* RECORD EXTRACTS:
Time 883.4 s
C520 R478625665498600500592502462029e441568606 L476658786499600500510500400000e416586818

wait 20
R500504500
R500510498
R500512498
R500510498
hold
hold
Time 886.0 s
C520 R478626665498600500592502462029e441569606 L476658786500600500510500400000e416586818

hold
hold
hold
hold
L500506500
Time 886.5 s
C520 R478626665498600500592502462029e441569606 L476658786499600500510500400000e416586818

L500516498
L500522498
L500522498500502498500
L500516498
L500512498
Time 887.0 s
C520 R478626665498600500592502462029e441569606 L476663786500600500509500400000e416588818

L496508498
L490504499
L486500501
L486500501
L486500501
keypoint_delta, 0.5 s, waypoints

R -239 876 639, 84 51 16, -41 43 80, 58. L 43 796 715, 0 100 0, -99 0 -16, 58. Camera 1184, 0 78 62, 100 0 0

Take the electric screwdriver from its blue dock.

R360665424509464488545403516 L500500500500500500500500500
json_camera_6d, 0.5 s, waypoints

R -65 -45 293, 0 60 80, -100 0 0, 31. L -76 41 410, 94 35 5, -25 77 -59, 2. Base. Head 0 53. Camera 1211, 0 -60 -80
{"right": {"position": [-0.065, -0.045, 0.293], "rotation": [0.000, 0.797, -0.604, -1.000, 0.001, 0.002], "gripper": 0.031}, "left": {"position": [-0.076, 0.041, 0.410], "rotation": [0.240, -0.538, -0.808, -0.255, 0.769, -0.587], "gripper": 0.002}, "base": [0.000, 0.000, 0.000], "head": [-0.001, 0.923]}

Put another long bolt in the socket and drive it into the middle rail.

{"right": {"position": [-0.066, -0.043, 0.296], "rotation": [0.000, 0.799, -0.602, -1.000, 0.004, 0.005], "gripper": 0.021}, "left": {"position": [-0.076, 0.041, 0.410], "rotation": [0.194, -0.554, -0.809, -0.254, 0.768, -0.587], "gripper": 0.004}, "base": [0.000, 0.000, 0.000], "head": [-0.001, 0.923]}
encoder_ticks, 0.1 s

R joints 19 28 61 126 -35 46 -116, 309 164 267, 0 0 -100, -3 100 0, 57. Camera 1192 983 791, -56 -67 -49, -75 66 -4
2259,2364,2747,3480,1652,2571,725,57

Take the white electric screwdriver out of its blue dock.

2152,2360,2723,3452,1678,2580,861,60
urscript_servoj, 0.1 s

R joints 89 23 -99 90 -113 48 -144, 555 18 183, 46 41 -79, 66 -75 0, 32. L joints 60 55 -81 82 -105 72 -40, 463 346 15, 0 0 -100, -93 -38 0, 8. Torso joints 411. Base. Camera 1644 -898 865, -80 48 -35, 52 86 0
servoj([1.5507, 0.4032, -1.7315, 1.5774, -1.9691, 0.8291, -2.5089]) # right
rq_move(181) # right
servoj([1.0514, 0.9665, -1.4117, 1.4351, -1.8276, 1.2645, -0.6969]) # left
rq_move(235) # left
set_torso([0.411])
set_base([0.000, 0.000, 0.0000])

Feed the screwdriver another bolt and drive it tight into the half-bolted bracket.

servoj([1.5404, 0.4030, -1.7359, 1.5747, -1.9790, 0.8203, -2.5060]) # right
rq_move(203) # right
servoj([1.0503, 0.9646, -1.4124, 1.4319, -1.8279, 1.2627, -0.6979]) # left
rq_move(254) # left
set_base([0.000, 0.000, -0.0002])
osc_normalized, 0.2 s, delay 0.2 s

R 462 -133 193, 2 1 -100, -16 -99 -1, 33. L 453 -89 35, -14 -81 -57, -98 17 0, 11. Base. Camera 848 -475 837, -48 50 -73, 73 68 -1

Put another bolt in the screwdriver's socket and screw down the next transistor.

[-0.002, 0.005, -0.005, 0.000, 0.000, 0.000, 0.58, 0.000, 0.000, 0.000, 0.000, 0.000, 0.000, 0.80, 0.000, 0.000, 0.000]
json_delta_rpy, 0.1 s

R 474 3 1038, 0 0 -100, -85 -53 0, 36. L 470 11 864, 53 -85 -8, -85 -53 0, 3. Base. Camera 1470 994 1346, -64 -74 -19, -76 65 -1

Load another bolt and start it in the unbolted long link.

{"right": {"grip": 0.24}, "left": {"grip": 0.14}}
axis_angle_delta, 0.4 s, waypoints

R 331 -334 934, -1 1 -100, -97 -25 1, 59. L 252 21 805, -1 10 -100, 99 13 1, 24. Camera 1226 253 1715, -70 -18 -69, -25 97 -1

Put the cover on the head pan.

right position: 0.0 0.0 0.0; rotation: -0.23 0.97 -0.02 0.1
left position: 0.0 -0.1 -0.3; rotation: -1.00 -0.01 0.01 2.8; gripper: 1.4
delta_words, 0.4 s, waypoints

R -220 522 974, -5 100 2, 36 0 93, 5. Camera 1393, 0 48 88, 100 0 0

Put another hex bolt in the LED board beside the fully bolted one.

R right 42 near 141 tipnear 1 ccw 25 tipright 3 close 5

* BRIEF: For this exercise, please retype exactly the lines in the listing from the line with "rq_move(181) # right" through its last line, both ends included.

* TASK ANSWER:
rq_move(181) # right
servoj([1.0514, 0.9665, -1.4117, 1.4351, -1.8276, 1.2645, -0.6969]) # left
rq_move(235) # left
set_torso([0.411])
set_base([0.000, 0.000, 0.0000])

Feed the screwdriver another bolt and drive it tight into the half-bolted bracket.

servoj([1.5404, 0.4030, -1.7359, 1.5747, -1.9790, 0.8203, -2.5060]) # right
rq_move(203) # right
servoj([1.0503, 0.9646, -1.4124, 1.4319, -1.8279, 1.2627, -0.6979]) # left
rq_move(254) # left
set_base([0.000, 0.000, -0.0002])
osc_normalized, 0.2 s, delay 0.2 s

R 462 -133 193, 2 1 -100, -16 -99 -1, 33. L 453 -89 35, -14 -81 -57, -98 17 0, 11. Base. Camera 848 -475 837, -48 50 -73, 73 68 -1

Put another bolt in the screwdriver's socket and screw down the next transistor.

[-0.002, 0.005, -0.005, 0.000, 0.000, 0.000, 0.58, 0.000, 0.000, 0.000, 0.000, 0.000, 0.000, 0.80, 0.000, 0.000, 0.000]
json_delta_rpy, 0.1 s

R 474 3 1038, 0 0 -100, -85 -53 0, 36. L 470 11 864, 53 -85 -8, -85 -53 0, 3. Base. Camera 1470 994 1346, -64 -74 -19, -76 65 -1

Load another bolt and start it in the unbolted long link.

{"right": {"grip": 0.24}, "left": {"grip": 0.14}}
axis_angle_delta, 0.4 s, waypoints

R 331 -334 934, -1 1 -100, -97 -25 1, 59. L 252 21 805, -1 10 -100, 99 13 1, 24. Camera 1226 253 1715, -70 -18 -69, -25 97 -1

Put the cover on the head pan.

right position: 0.0 0.0 0.0; rotation: -0.23 0.97 -0.02 0.1
left position: 0.0 -0.1 -0.3; rotation: -1.00 -0.01 0.01 2.8; gripper: 1.4
delta_words, 0.4 s, waypoints

R -220 522 974, -5 100 2, 36 0 93, 5. Camera 1393, 0 48 88, 100 0 0

Put another hex bolt in the LED board beside the fully bolted one.

R right 42 near 141 tipnear 1 ccw 25 tipright 3 close 5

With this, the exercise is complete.